Куприн А. И. Пёстрая книга. Несобранное и забытое.
Пенза, 2015.
БЕРЛОГА
(Фельетон)
Очень, очень давно, мне кажется, лет двести тому назад, еще в эпоху царствования низложенного, скорбного главою царя Додона, случилось вашему покорному слуге писать беглые очерки о Финляндии. Перечислив все положительные черты финнов, их крепкое здоровье, их уважение к детям, их огромную любовь к своим гранитам, соснам и озерам, их, подобную японской, легкую восприимчивость ко всему полезному в чужой культуре, я (конечно, попутно) намекал усердным обрусителям Финляндии, что насильственная задача их также щекотлива и бесполезна, как, например, покушение задавить голым сиденьем ежа.

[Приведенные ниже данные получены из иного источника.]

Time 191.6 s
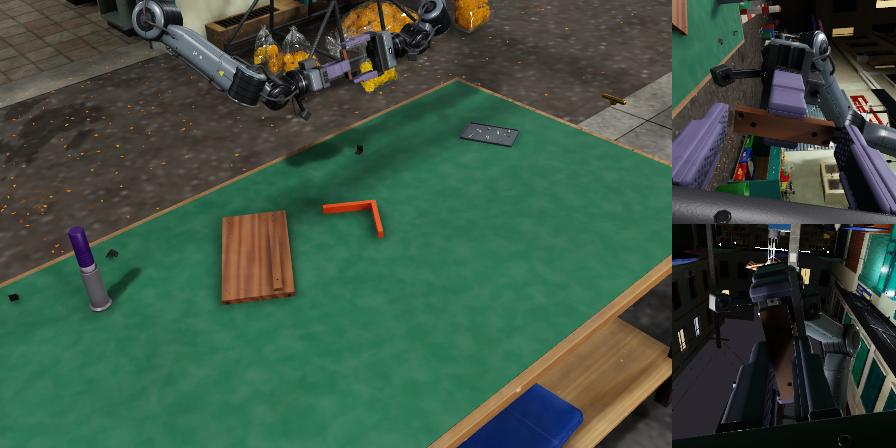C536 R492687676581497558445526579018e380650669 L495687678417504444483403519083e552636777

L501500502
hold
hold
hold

Помню, какой-то самоуверенный фельетонист из официальной русской газеты остроумно заметил: ‘И придумал же Куприн странное занятие — садиться на ежей, раздевшись’.

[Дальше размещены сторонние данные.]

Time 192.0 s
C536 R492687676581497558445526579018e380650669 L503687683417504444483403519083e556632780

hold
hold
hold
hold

Однако вчерашний день показал с жестокой наглядностью всю колючую справедливость моего грубого сравнения. А мы ли не хвалились уничтожить крошечную страну в один присест?
Мы много чего нахвастали перед лицом истории и мира. Так однажды мы воскликнули патетически: ‘Да. Мы подписали поистине похабный мир. Но это временная передышка, необходимая для устройства дел семейных. Однако, горе тебе, о Германия, если ты нарушишь хотя одну йоту Брестского договора. Священную войну объявим мы тебе, жестоковыйная!’
И Малороссию собирались мы вернуть к федеративно-республиканско-советскому порядку, встряхнуть ее могучей дланью, одетой в железную перчатку. Вышло ли из этой похвалы что-нибудь путное, кроме того, что мы лишены керосина, угля и пшеницы. Мне возразят: но за спинами Финляндии и Малороссии стояла Германия. И на это отвечу: везде, во всякой веревочке современного мирового театра красных марионеток, чувствуется дерганье германской лицемерной руки.. Всюду, за исключением Сибири. Но почему же не предположить, что и там за кулисами незримо орудует дюжая желтая рука?
Мой здравый смысл отказывается верить в возможность объявления войны Сибири. Это карательная авантюра, предпринятая вглубь суровой и богатой страны, с растянутой чуть ли не на четверть земного шара коммуникационной линией, при однорельсовой железной дороге, при давнишнем враждебном отношении к русским монгольских племен, при несомненном выступлении Японии, грозит новым позорным и кровавым крахом.
А, главное, бесцельным крахом. Спрашивается: ну, какая же в самом деле, серьезная причина для объявления войны Сибири? Оказывается, Сибирь, видите ли, свергла Советскую власть. Ну и Бог с нею, с этой далекой и глупой Сибирью. Почем знать, может быть, ей по этнографическим, климатическим и другим условиям власть Советов не с руки? Зачем же навязываться, проявляя ревность, чувствительность, нервозность и обидчивость? Тем более, что отказываясь от советских благодеяний, Сибирь вовсе не хочет порывать с западной Россией ни духовной, ни коммерческой связи.
Сибирь ясно и толково отвечает на воинственные ноты: ‘Лучше не будем драться. У нас, у чалдонов, есть такой обычай. Зимою, по ночам мы выставляем за окно на наружный подоконник такие хлебы, савостейки, нарочно для бродячих варнаков. Он пройдет своим каторжным, беглым путем, хлеб сунет в мешок, а жителей за то не тронет. Ну и житель его, конечно, не выдаст. Вот, как мы щедры. Не цепляйтесь к нам, тогда у нас и для вас савостеек хватит досыта. А надо еще и то припомнить, что Сибирь населена крепкими, кондовыми людьми, потомками неуживчивых, дерзновенных бунтарей, фанатиков старой веры, неутомимыми охотниками и стрельцами, не особенно высоко ставящими ценность человеческой жизни. И стремиться с ними к бою, это уже не покушение усесться на ежа в неудобной позиции, а нечто более рискованное. Это значит пойти в берлогу к матерой, только что проснувшейся медведице, ждущей гостя с пестуном и медвежатами…
Фельетон впервые напечатан в газете ‘Молва’. — 1918. — No 10.
— скорбный главою царь Додон — сказочный персонаж повести о Бове-королевиче, упоминается как несообразительный, неумный человек.
— савостейки — или савотейки, в Сибири небольшие круглые булки, серенькие на вид и дурные на вкус. Их выкладывают на окна для прохожих бродяг. Отсюда: стрелец савотейный — беглый сибирский бродяга.